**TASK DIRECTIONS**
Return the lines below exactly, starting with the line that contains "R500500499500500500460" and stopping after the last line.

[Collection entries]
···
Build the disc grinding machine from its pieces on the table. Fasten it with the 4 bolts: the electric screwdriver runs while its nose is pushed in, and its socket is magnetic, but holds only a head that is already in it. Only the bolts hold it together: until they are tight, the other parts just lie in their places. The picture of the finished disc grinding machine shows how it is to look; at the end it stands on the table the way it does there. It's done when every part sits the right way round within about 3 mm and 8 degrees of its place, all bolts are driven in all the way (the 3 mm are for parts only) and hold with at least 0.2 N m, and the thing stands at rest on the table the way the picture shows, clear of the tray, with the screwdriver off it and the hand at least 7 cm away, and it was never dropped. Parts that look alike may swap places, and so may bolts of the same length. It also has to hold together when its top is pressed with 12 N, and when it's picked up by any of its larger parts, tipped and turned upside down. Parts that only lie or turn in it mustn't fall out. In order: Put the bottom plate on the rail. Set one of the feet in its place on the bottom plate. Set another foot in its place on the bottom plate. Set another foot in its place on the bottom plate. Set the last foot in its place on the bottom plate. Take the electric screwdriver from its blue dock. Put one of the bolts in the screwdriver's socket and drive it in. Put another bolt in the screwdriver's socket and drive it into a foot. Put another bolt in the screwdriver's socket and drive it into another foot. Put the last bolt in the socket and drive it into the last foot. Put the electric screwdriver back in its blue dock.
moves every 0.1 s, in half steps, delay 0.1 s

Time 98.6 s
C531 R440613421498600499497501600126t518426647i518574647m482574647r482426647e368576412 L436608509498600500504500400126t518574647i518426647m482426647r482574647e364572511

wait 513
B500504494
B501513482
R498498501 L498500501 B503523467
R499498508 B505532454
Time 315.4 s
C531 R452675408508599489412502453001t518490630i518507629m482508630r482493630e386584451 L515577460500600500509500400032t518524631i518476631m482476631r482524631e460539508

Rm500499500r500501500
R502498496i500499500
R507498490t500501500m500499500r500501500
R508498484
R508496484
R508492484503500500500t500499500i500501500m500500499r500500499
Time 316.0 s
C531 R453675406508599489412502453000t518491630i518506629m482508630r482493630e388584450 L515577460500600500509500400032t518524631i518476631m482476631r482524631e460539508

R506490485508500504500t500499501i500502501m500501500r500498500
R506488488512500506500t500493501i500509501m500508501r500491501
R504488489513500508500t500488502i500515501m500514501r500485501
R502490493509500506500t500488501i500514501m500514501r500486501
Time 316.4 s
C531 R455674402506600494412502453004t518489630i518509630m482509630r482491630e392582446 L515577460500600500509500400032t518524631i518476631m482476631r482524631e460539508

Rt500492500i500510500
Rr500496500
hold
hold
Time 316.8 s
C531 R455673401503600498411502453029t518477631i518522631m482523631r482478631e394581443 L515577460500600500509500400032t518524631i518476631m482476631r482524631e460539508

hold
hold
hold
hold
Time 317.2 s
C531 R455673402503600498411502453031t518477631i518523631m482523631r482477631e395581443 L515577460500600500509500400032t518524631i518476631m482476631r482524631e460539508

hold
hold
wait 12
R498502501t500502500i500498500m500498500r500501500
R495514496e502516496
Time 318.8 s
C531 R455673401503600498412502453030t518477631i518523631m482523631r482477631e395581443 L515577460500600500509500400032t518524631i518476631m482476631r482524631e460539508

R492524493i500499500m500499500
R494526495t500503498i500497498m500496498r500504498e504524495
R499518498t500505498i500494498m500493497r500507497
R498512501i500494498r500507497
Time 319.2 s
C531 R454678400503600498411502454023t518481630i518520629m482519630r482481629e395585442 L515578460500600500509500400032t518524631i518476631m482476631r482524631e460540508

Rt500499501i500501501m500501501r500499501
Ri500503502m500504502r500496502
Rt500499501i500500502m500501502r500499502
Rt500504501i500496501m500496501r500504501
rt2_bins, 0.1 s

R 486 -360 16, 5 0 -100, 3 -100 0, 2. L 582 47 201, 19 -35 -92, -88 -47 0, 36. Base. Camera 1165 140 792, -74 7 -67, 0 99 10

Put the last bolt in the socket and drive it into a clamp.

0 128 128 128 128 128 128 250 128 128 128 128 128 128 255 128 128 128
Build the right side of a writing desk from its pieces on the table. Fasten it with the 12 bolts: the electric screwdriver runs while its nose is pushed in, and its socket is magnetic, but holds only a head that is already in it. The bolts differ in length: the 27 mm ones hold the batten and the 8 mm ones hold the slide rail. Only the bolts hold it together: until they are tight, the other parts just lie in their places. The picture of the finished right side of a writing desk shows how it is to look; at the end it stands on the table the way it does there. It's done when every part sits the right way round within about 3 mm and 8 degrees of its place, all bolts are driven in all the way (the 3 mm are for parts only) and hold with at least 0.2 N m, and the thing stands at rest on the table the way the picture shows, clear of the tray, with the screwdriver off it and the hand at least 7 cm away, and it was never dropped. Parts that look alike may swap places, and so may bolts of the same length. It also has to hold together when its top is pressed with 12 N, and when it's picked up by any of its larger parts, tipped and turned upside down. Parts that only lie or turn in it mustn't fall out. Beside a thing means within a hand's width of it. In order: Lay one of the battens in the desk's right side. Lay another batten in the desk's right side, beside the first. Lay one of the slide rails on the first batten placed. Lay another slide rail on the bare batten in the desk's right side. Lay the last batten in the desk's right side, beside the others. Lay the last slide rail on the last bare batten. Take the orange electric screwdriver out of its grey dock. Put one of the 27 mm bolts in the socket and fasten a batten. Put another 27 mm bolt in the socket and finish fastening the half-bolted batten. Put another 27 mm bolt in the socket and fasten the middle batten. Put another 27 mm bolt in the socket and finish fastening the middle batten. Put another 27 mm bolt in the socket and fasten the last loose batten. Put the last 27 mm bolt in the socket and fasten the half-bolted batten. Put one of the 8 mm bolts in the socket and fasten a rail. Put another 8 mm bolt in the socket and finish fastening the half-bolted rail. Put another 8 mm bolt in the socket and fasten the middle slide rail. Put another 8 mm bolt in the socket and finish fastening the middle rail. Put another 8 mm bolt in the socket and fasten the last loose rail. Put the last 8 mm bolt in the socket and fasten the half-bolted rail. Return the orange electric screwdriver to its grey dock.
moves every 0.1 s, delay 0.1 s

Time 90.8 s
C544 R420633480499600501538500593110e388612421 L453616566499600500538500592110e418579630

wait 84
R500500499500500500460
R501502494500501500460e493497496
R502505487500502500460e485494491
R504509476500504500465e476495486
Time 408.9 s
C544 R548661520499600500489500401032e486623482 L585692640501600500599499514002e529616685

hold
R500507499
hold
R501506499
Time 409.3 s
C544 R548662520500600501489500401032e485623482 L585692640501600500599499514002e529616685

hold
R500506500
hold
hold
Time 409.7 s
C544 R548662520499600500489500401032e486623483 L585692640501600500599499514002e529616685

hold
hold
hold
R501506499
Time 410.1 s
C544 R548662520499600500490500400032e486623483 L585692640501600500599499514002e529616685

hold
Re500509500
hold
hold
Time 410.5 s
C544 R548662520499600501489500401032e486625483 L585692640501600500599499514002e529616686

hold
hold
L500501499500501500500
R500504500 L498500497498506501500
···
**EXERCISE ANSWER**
R500500499500500500460
R501502494500501500460e493497496
R502505487500502500460e485494491
R504509476500504500465e476495486
Time 408.9 s
C544 R548661520499600500489500401032e486623482 L585692640501600500599499514002e529616685

hold
R500507499
hold
R501506499
Time 409.3 s
C544 R548662520500600501489500401032e485623482 L585692640501600500599499514002e529616685

hold
R500506500
hold
hold
Time 409.7 s
C544 R548662520499600500489500401032e486623483 L585692640501600500599499514002e529616685

hold
hold
hold
R501506499
Time 410.1 s
C544 R548662520499600500490500400032e486623483 L585692640501600500599499514002e529616685

hold
Re500509500
hold
hold
Time 410.5 s
C544 R548662520499600501489500401032e486625483 L585692640501600500599499514002e529616686

hold
hold
L500501499500501500500
R500504500 L498500497498506501500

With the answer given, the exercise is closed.